Understanding past landscape changes is crucial to promote agroecological landscape transitions. This study analyzes past land cover changes (LCCs) alongside subsequent degradation and improvements in the study area. The input land cover (LC) data were taken from ESRI’s ArcGIS Living Atlas of the World and then assessed for accuracy using ground truth data points randomly selected from high-resolution images on the Google Earth Engine. The LCC analyses were performed on QGIS 3.28.15 using the Semi-Automatic Classification Plugin (SCP) to generate LCC data. The degradation or improvement derived from the analyzed data was subsequently assessed using the UNCCD Good Practice Guidance to generate land cover degradation data. Using the Landscape Ecology Statistics (LecoS) plugin in QGIS, the input LC data were processed to provide landscape metrics. The data presented in this article show that the studied landscape is not static, even over a short-term time horizon (2017–2022). The transition from one LC class to another had an impact on the ecosystem and induced different states of degradation.
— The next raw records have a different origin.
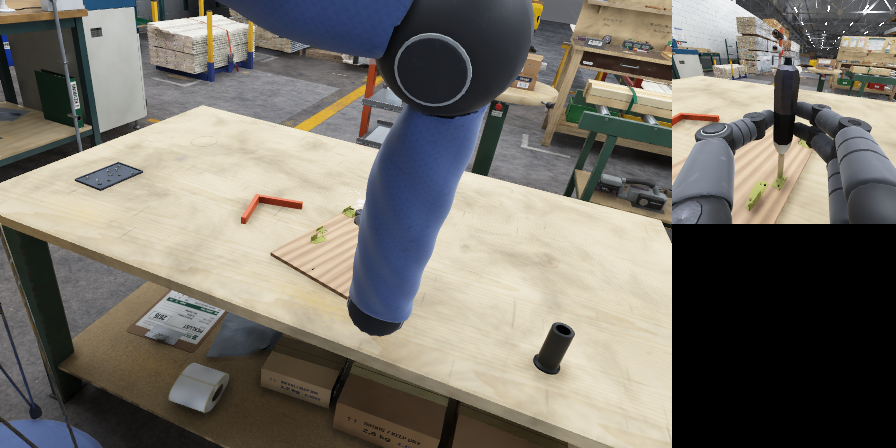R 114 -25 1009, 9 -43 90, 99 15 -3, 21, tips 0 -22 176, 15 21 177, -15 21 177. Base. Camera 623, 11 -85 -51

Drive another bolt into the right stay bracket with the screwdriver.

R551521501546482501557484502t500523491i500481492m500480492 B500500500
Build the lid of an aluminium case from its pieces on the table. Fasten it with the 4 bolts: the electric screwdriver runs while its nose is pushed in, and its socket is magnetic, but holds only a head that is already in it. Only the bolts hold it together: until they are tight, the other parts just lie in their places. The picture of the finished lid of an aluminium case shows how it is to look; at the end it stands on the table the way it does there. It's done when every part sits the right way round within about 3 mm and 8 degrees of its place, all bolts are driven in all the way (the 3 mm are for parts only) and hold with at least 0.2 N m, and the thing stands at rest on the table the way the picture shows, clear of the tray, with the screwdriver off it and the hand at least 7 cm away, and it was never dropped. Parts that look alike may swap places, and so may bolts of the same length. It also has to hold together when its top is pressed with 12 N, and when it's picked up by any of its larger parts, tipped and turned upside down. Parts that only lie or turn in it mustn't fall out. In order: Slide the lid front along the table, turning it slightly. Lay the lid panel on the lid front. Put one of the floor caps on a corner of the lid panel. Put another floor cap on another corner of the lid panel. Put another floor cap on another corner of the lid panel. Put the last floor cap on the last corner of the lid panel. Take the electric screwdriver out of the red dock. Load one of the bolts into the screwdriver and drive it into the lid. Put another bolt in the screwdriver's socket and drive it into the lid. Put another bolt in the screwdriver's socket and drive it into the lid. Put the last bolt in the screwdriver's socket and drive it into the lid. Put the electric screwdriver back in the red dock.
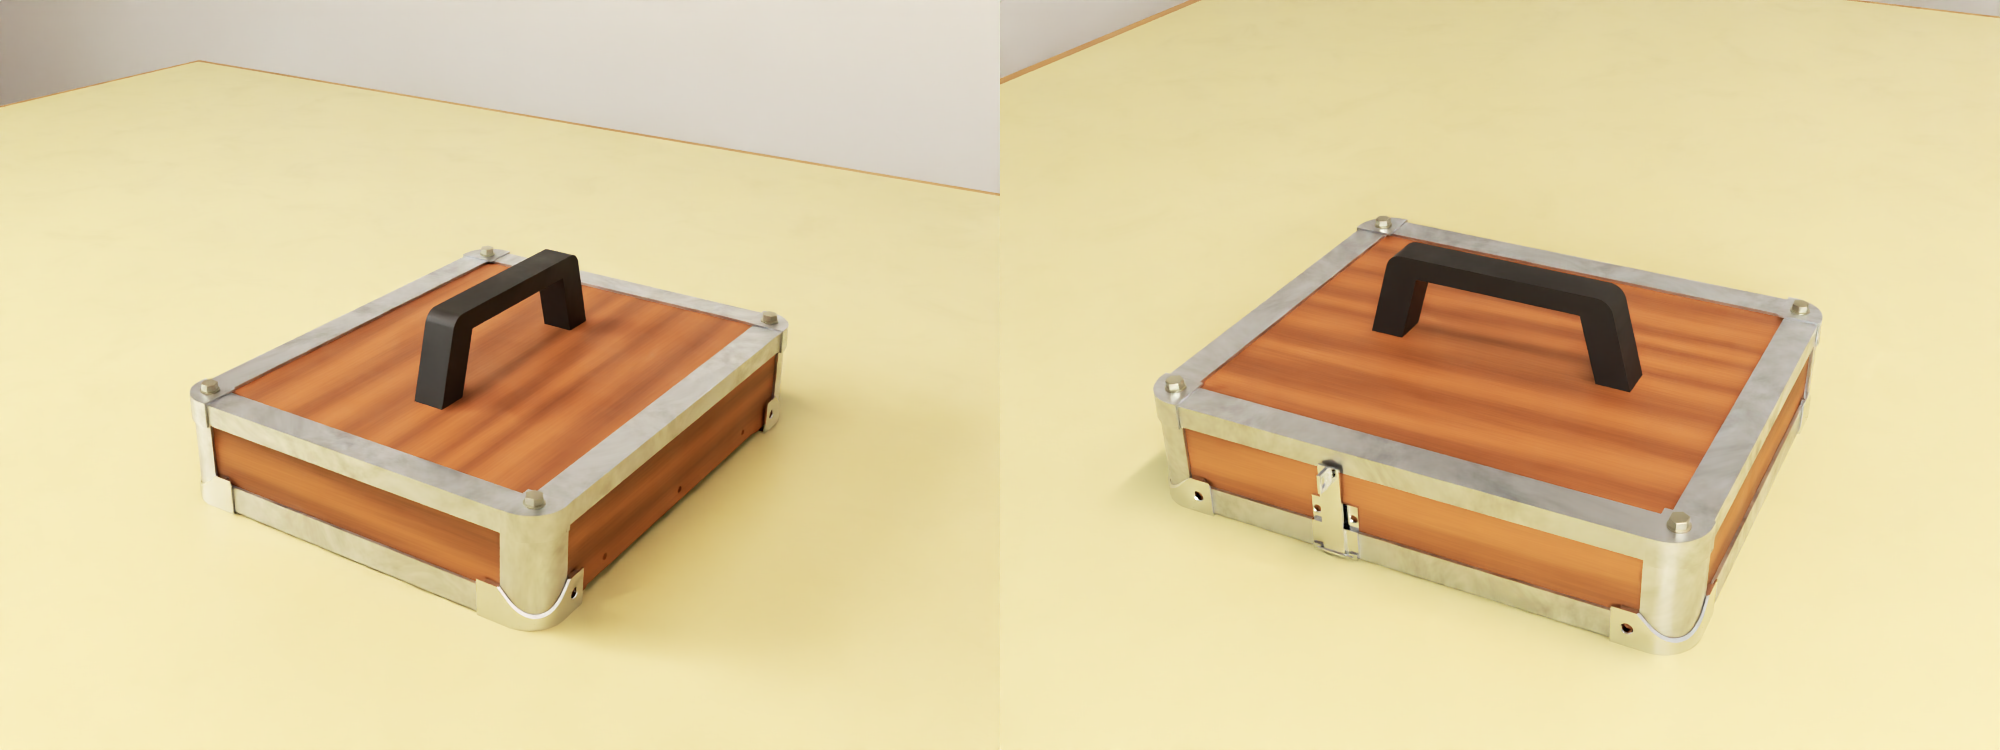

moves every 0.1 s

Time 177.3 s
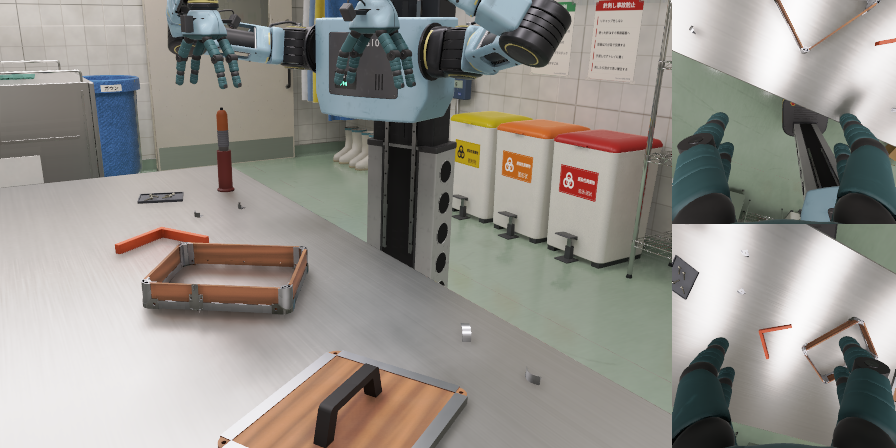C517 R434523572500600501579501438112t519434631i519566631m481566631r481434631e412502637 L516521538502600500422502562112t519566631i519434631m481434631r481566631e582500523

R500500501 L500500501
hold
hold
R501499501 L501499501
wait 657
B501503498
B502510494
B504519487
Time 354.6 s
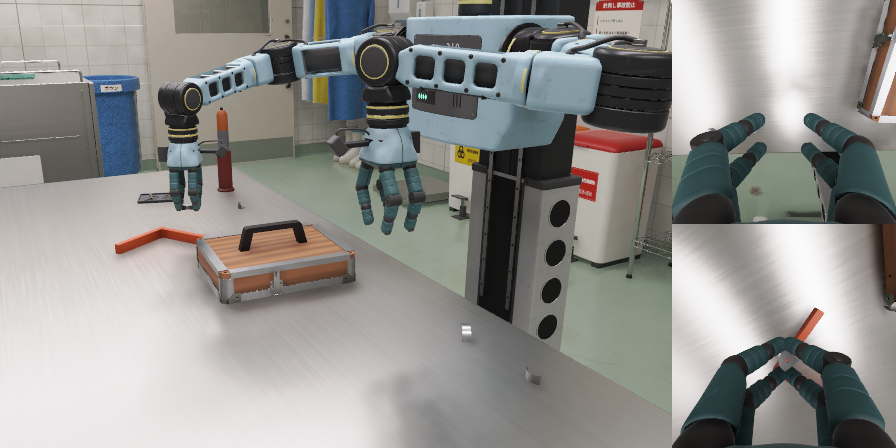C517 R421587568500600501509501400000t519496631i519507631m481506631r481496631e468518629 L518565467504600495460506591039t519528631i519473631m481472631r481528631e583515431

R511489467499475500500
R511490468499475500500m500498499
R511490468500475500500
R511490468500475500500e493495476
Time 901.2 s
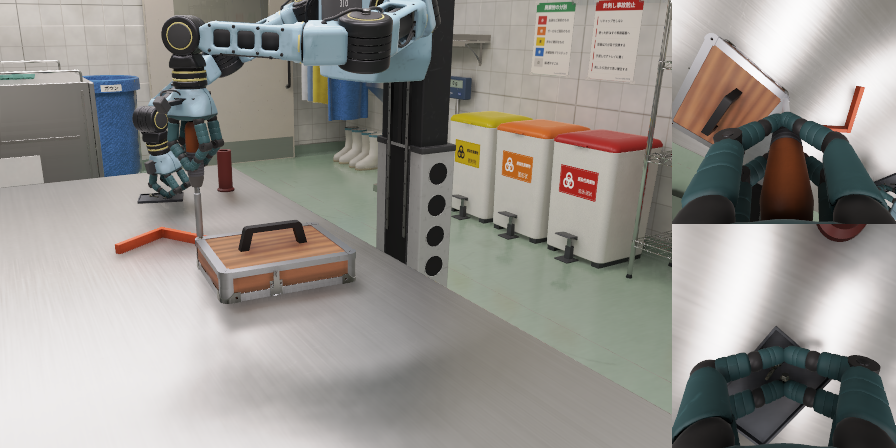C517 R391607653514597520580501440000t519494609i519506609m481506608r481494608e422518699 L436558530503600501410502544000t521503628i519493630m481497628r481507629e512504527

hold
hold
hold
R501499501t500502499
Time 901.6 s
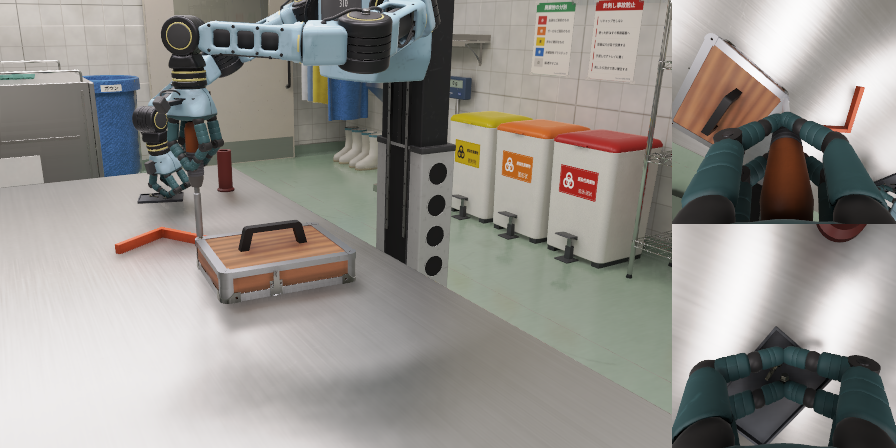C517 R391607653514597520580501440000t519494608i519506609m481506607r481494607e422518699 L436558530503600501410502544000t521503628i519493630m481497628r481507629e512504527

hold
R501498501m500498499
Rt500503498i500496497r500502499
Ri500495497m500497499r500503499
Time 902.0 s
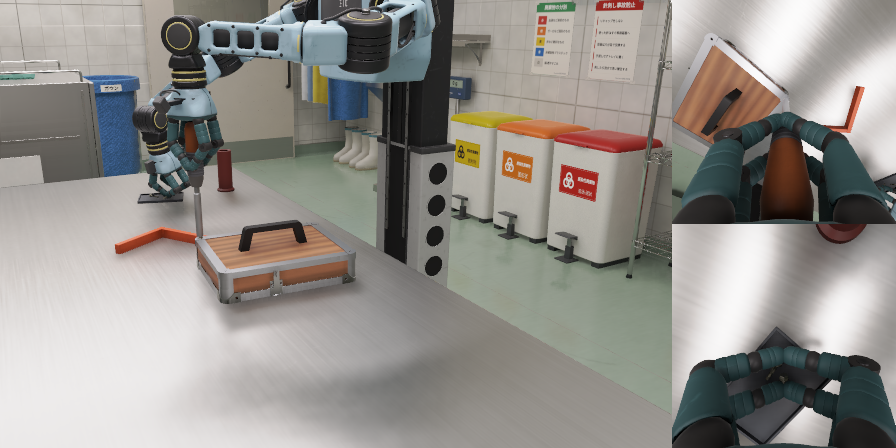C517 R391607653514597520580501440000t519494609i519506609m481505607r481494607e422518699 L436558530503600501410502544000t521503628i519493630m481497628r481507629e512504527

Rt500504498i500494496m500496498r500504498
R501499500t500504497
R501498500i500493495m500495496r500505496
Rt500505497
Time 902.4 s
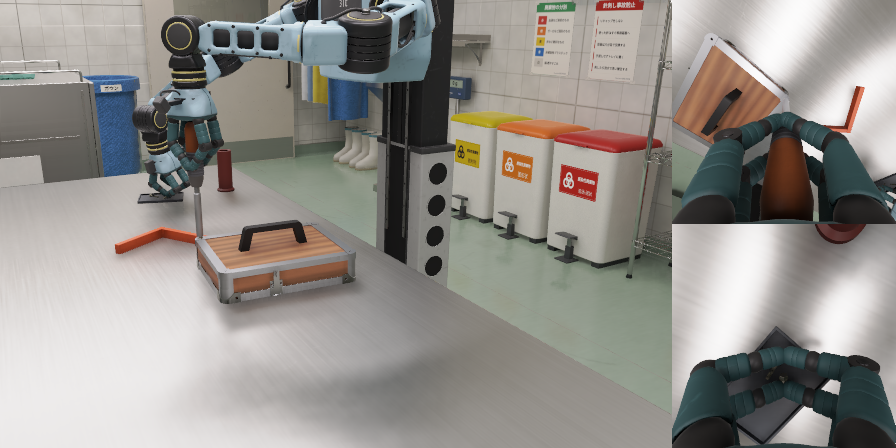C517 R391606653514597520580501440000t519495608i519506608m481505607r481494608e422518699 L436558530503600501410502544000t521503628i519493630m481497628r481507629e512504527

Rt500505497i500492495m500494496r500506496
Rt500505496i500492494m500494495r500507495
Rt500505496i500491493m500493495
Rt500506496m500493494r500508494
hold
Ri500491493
For the three main LC classes (forest, crops, and rangeland) representing 98.9% of the total area in 2022, the landscape metrics, especially the number of patches, reflected a 105% increase in landscape fragmentation between 2017 and 2022.

Suggested Citation

  • Zahra Shiri & Aymen Frija & Hichem Rejeb & Hassen Ouerghemmi & Quang Bao Le, 2024. "Data on the Land Cover Transition, Subsequent Landscape Degradation, and Improvement in Semi-Arid Rainfed Agricultural Land in North–West Tunisia," Data, MDPI, vol. 9(8), pages 1-13, July.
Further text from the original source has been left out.